Fight in the Skies
- Fight in the Skies (1975) by TSR, Inc.
- Players: 2 to 12
- Setup time: 15 minutes
- Playing time: 45 minutes to 2 hours
- Chance: Medium
- Skills: Tactics, Strategy

= Fight in the Skies =

Board game

Fight In The Skies, also known as Dawn Patrol, is a board wargame first self-published by creator Mike Carr in 1966, then published by Guidon Games in 1972 and TSR in 1975. The game simulates World War I style air combat, and is the only game to appear on the event schedule of every Gen Con convention since Gen Con I.

==Description==
Fight in the Skies is a game for 2–12 players in which each player controls a World War I aircraft. Players use a grid and cardboard counters to represent the locations of their planes. Since air combat is three dimensional, each player uses a log to keep track of the altitude of their plane. At the end of each turn, a player may fire on any enemy planes within their sights. A six-sided die is rolled to determine if a hit is made, and if necessary a second die is rolled to determine the amount of damage.

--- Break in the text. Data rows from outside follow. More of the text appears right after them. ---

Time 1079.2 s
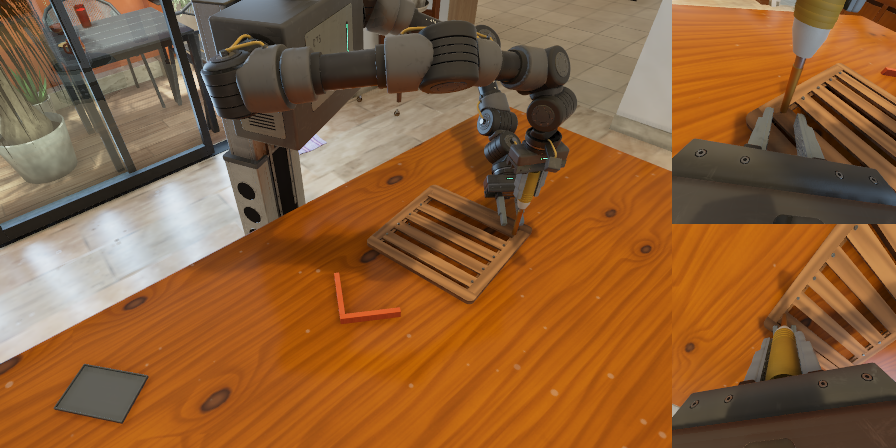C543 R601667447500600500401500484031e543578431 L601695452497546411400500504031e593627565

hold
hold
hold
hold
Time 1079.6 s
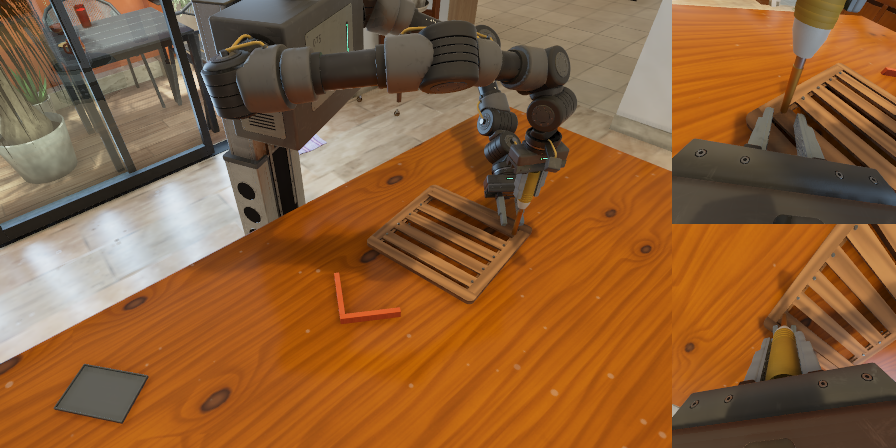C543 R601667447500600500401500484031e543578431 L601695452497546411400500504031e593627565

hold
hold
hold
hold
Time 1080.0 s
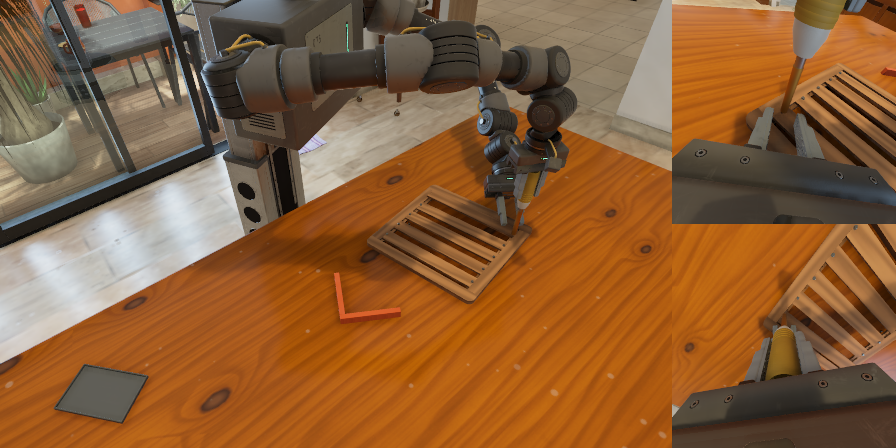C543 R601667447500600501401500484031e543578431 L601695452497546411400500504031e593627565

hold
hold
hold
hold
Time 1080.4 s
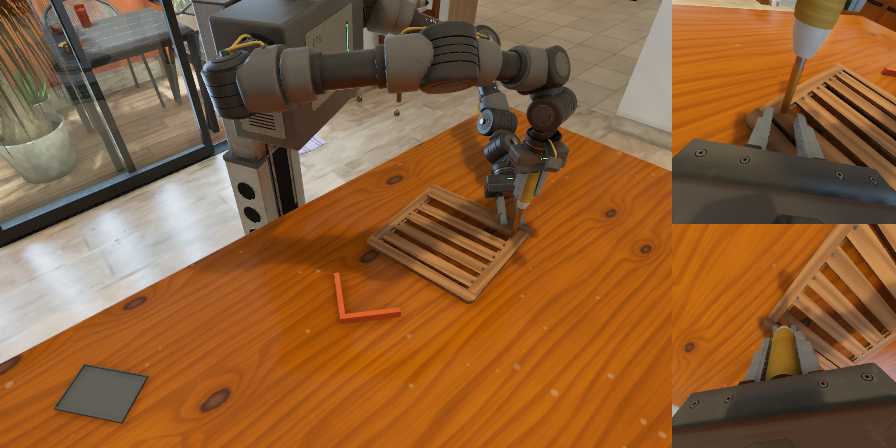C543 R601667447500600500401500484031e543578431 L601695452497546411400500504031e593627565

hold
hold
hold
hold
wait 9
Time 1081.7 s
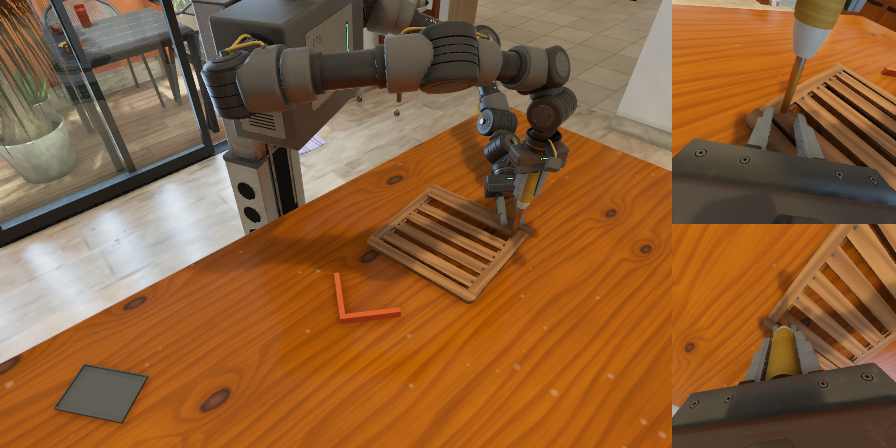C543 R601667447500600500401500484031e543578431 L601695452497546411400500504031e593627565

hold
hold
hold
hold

If a player comes up behind an enemy plane, they may elect to tail the enemy. The tailed player tries to break the pursuit: each turn they secretly select one of 16 possible maneuvers. They may for example climb, dive, turn, bank, loop, stall, barrel roll, go into a tail spin, or perform a falling leaf. The tailing player, meanwhile, is allowed to select some of the possible maneuvers for themself, the exact number depending upon their distance from the enemy. The tailed player then performs their maneuver, and if the tailing player has the maneuver in their selected list, they can duplicate the maneuver and stay on the enemy's tail.

In addition to detailed combat mechanics, performance statistics for the 28 Allied and 30 German/Austrian aircraft in use during 1917 and 1918 are provided. The game includes historical notes and an extensive bibliography.

==Publication history==
Mike Carr began designing Fight in the Skies after watching the movie The Blue Max. Carr self-published the game in 1966, distributing copies among fellow members of the International Federation of Wargamers. It was the first tactical air combat game, and the first air combat game to deal with World War I.The game was played at the first Gen Con game convention in Lake Geneva in 1968, and continued to be played at Gen Con in following years. Carr also self-published a second and third edition.

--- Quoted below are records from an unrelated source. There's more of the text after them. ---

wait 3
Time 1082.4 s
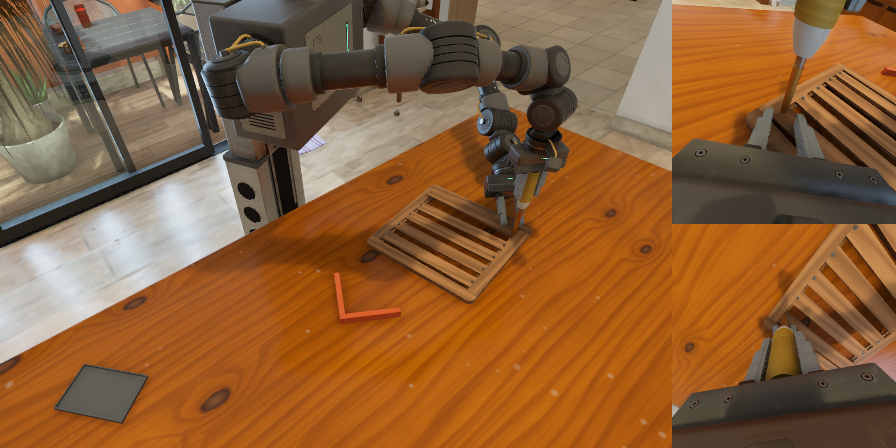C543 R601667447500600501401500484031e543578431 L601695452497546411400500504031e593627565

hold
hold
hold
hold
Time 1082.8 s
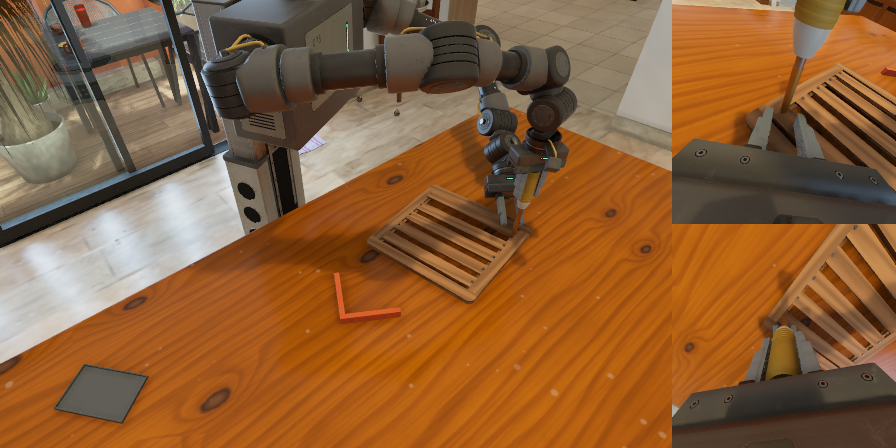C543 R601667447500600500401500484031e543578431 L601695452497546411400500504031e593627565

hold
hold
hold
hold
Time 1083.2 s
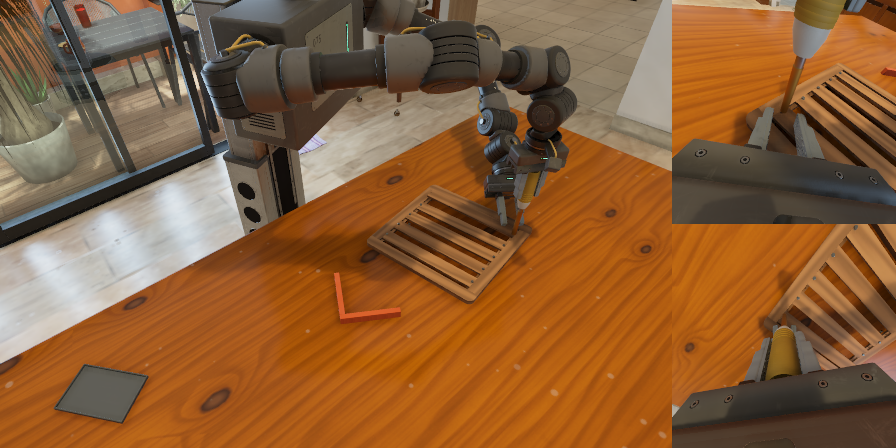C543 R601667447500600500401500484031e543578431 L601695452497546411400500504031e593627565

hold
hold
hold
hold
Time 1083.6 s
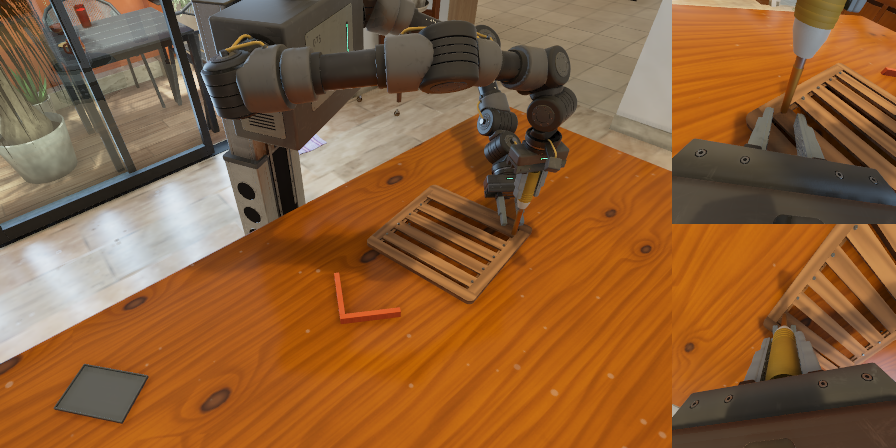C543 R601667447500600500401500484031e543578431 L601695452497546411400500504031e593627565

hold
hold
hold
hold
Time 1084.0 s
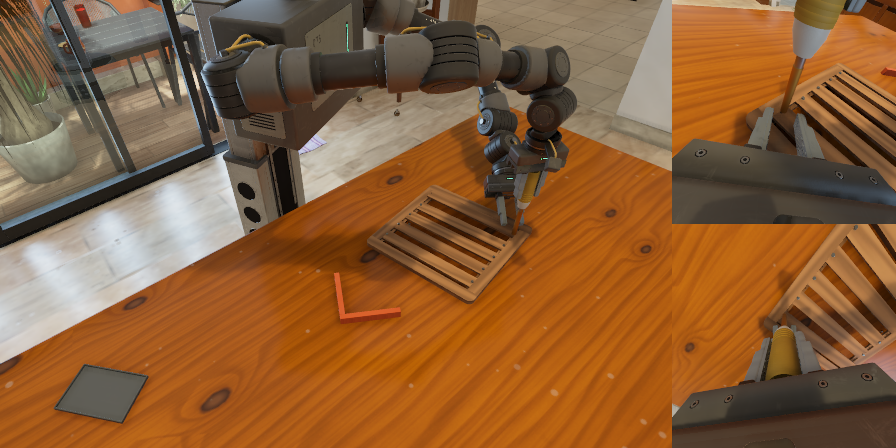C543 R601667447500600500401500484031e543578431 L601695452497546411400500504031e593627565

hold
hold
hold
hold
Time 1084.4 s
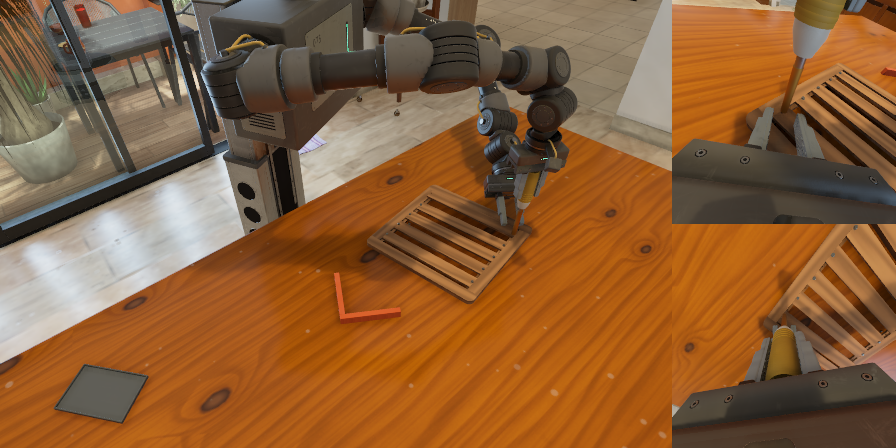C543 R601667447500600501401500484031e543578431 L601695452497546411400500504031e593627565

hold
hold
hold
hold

In 1972, Guidon Games published the fourth edition. TSR formed a board games division in 1975, and the 5th edition of Fight in the Skies was their first product. TSR published all subsequent editions of the game.

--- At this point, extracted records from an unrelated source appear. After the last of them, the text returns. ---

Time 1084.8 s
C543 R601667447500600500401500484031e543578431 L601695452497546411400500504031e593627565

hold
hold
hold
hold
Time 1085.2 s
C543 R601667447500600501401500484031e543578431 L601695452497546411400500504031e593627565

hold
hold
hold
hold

When TSR produced the 7th edition in 1982, they renamed the game Dawn Patrol and included a four-page folder that explained how the game could be converted to a role-playing game. In addition, the formerly monochromatic counters were printed in full color, and the map, formerly a featureless square grid, was upgraded to show full color terrain features. This edition had a print run of 20,000 copies, the largest in the history of the game.

As noted in 40 Years of Gen Con, "Only one game has been played every year at Gen Con since 1968 — the Dawn Patrol board game, originally entitled Fight in the Skies by Mike Carr."

==Reception==
In Issue 5 The Wargamer, Jim Hind commented, "The system for recording damage is much more detailed than in rival games such as Richthofen's War and Flying Circus." Hind concluded, "If you don't like dice-throwing, you will steer clear of this one. Myself, I'm prepared to put up with it for the sake of the enormous amount of historical color which the game contains."

In The Guide to Simulations/Games for Education and Training, Martin Campion noted that the square grid "distorts movement slightly" and warned that the game does not come with scenarios, meaning, "The situations have to be constructed by the players."

In a retrospective review in Issue 9 of Simulacrum, Joe Scoleri called the game "ground breaking," noting it was the first tactical aerial combat game, and the first to be set in World War I. He also pointed out that the rules for the entertaining game were only seven pages long.

Games chose Dawn Patrol for inclusion in its "Top 100 Games of 1982", calling the latest edition "handsome", and saying, "Maneuvering to fire at your opponent's weakest point may remind you of three-dimensional chess, but the Basic Game is not hard to learn. Optional rules add such considerations as weather, ground attacks, and rescuing downed pilots."

Dawn Patrol was chosen for inclusion in the 2007 book Hobby Games: The 100 Best. Game designer Skip Williams commented on the choice, saying, "Board games featuring World War I air combat have been popular among game designers, if not game fans, for decades. Entries in the field include Blue Max from Game Designers' Workshop, Richthofen's War from Avalon Hill, Wings from Yaquinto, and, most recently, Wings of War from Fantasy Flight. The granddaddy of them all, however, is Dawn Patrol."